Theory Binary_Relations_Function_Evaluation

✐‹creator "Kevin Kappelmann"›
subsection ‹Evaluation of Functions as Binary Relations›
theory Binary_Relations_Function_Evaluation
  imports
    Binary_Relations_Right_Unique
    Binary_Relations_Extend
begin

consts eval :: "'a ⇒ 'b ⇒ 'c"

definition "eval_rel R x ≡ THE y. R x y"
adhoc_overloading eval eval_rel

bundle eval_syntax
begin
notation eval ("'(`')")
notation eval ("(_`_)" [999, 1000] 999)
end
bundle no_eval_syntax
begin
no_notation eval ("'(`')")
no_notation eval ("(_`_)" [999, 1000] 999)
end
unbundle eval_syntax

lemma eval_eq_if_right_unique_onI:
  assumes "right_unique_on P R"
  and "P x"
  and "R x y"
  shows "R`x = y"
  using assms unfolding eval_rel_def by (auto dest: right_unique_onD)

lemma eval_eq_if_right_unique_on_eqI:
  assumes "right_unique_on ((=) x) R"
  and "R x y"
  shows "R`x = y"
  using assms by (auto intro: eval_eq_if_right_unique_onI)

lemma rel_eval_if_ex1:
  assumes "∃!y. R x y"
  shows "R x (R`x)"
  using assms unfolding eval_rel_def by (rule theI')

lemma rel_if_eval_eq_if_in_dom_if_right_unique_on_eq:
  assumes "right_unique_on ((=) x) R"
  and "in_dom R x"
  and "R`x = y"
  shows "R x y"
  using assms by (blast intro: rel_eval_if_ex1[of R x] dest: right_unique_onD)

corollary rel_eval_if_in_dom_if_right_unique_on_eq:
  assumes "right_unique_on ((=) x) R"
  and "in_dom R x"
  shows "R x (R`x)"
  using assms by (rule rel_if_eval_eq_if_in_dom_if_right_unique_on_eq) simp

lemma eq_app_eval_eq_eq [simp]: "(λx. (=) (f x))`x = f x"
  by (auto intro: eval_eq_if_right_unique_onI)

lemma extend_eval_eq_if_not_in_dom [simp]:
  assumes "¬(in_dom R x)"
  shows "(extend x y R)`x = y"
  using assms by (force intro: eval_eq_if_right_unique_on_eqI)

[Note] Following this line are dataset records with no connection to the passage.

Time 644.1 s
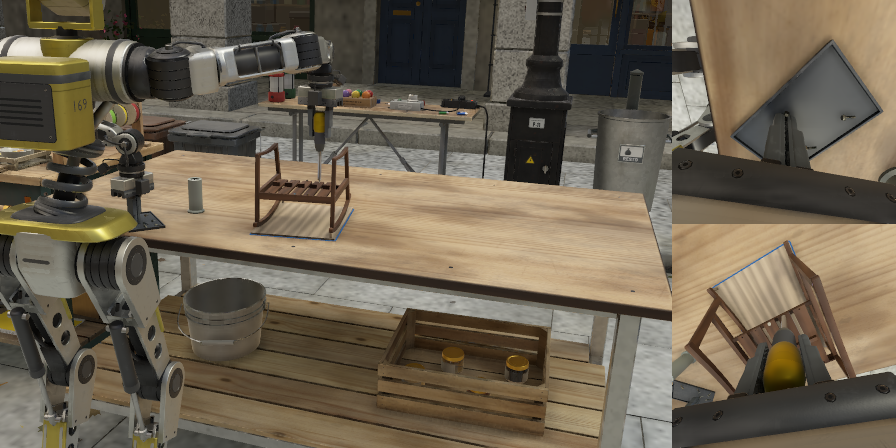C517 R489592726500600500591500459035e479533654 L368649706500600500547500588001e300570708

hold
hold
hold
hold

corollary extend_bottom_eval_eq [simp]:
  fixes x :: 'a and y :: 'b
  shows "(extend x y (⊥ :: 'a ⇒ 'b ⇒ bool))`x = y"
  by (intro extend_eval_eq_if_not_in_dom) auto

lemma glue_eval_eqI:
  assumes "right_unique_on P (glue ℛ)"
  and "ℛ R"
  and "P x"
  and "R x y"
  shows "(glue ℛ)`x = y"
  using assms by (auto intro: eval_eq_if_right_unique_onI)

lemma glue_eval_eq_evalI:
  assumes "right_unique_on P (glue ℛ)"
  and "ℛ R"
  and "P x"
  and "in_dom R x"
  shows "(glue ℛ)`x = R`x"
  using assms by (intro glue_eval_eqI[of P ℛ R])
  (auto intro: rel_if_eval_eq_if_in_dom_if_right_unique_on_eq[of x] dest: right_unique_onD)

text ‹Note: the following rest on the definition of extend and eval:›

lemma extend_eval_eq_if_neq [simp]:
  fixes R :: "'a ⇒ 'b ⇒ bool"
  shows "x ≠ y ⟹ (extend y z R)`x = R`x"
  unfolding extend_rel_def eval_rel_def by auto

lemma sup_eval_eq_left_eval_if_not_in_dom [simp]:
  fixes R S :: "'a ⇒ 'b ⇒ bool"
  shows "¬(in_dom S x) ⟹ (R ⊔ S)`x = R`x"
  unfolding eval_rel_def by (cases "∃y. S x y") auto

lemma sup_eval_eq_right_eval_if_not_in_dom [simp]:
  fixes R S :: "'a ⇒ 'b ⇒ bool"
  shows "¬(in_dom R x) ⟹ (R ⊔ S)`x = S`x"
  unfolding eval_rel_def by (cases "∃y. R x y") auto

lemma rel_restrict_left_eval_eq_if_pred [simp]:
  fixes R :: "'a ⇒ 'b ⇒ bool"
  assumes "P x"
  shows "(R↾⇘P⇙)`x = R`x"
  (*FIXME: proof relying on specific definitions; can we do better?*)
  using assms unfolding eval_rel_def rel_restrict_left_pred_def by auto

end